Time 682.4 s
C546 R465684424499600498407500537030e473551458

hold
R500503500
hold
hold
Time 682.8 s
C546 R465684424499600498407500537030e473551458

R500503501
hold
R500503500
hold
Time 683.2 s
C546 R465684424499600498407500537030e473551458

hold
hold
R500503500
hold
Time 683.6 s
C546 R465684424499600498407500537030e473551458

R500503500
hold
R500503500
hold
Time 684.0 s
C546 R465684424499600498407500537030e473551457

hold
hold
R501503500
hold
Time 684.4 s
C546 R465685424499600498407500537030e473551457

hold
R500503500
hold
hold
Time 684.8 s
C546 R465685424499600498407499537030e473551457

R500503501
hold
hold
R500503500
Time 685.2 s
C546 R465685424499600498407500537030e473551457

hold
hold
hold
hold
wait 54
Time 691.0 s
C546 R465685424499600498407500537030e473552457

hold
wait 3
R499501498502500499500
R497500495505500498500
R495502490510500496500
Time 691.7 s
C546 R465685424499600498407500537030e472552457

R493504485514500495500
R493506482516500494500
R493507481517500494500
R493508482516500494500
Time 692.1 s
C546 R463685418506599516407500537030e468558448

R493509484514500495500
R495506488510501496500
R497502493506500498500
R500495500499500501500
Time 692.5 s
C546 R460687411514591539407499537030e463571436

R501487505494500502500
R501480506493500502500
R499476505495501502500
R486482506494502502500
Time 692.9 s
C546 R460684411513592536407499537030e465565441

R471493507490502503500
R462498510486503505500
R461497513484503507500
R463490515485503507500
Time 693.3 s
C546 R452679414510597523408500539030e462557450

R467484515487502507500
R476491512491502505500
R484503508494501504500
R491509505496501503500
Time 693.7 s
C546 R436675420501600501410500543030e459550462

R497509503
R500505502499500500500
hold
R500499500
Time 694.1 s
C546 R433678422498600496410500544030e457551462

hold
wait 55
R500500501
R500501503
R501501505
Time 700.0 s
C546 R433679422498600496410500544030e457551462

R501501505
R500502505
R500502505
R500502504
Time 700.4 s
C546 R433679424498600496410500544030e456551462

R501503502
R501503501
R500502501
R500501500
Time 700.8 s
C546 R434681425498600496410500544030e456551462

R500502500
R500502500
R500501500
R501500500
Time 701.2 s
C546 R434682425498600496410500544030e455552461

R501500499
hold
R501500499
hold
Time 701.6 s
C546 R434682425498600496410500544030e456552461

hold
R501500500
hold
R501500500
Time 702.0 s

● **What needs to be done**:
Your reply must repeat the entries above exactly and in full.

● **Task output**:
Time 682.4 s
C546 R465684424499600498407500537030e473551458

hold
R500503500
hold
hold
Time 682.8 s
C546 R465684424499600498407500537030e473551458

R500503501
hold
R500503500
hold
Time 683.2 s
C546 R465684424499600498407500537030e473551458

hold
hold
R500503500
hold
Time 683.6 s
C546 R465684424499600498407500537030e473551458

R500503500
hold
R500503500
hold
Time 684.0 s
C546 R465684424499600498407500537030e473551457

hold
hold
R501503500
hold
Time 684.4 s
C546 R465685424499600498407500537030e473551457

hold
R500503500
hold
hold
Time 684.8 s
C546 R465685424499600498407499537030e473551457

R500503501
hold
hold
R500503500
Time 685.2 s
C546 R465685424499600498407500537030e473551457

hold
hold
hold
hold
wait 54
Time 691.0 s
C546 R465685424499600498407500537030e473552457

hold
wait 3
R499501498502500499500
R497500495505500498500
R495502490510500496500
Time 691.7 s
C546 R465685424499600498407500537030e472552457

R493504485514500495500
R493506482516500494500
R493507481517500494500
R493508482516500494500
Time 692.1 s
C546 R463685418506599516407500537030e468558448

R493509484514500495500
R495506488510501496500
R497502493506500498500
R500495500499500501500
Time 692.5 s
C546 R460687411514591539407499537030e463571436

R501487505494500502500
R501480506493500502500
R499476505495501502500
R486482506494502502500
Time 692.9 s
C546 R460684411513592536407499537030e465565441

R471493507490502503500
R462498510486503505500
R461497513484503507500
R463490515485503507500
Time 693.3 s
C546 R452679414510597523408500539030e462557450

R467484515487502507500
R476491512491502505500
R484503508494501504500
R491509505496501503500
Time 693.7 s
C546 R436675420501600501410500543030e459550462

R497509503
R500505502499500500500
hold
R500499500
Time 694.1 s
C546 R433678422498600496410500544030e457551462

hold
wait 55
R500500501
R500501503
R501501505
Time 700.0 s
C546 R433679422498600496410500544030e457551462

R501501505
R500502505
R500502505
R500502504
Time 700.4 s
C546 R433679424498600496410500544030e456551462

R501503502
R501503501
R500502501
R500501500
Time 700.8 s
C546 R434681425498600496410500544030e456551462

R500502500
R500502500
R500501500
R501500500
Time 701.2 s
C546 R434682425498600496410500544030e455552461

R501500499
hold
R501500499
hold
Time 701.6 s
C546 R434682425498600496410500544030e456552461

hold
R501500500
hold
R501500500
Time 702.0 s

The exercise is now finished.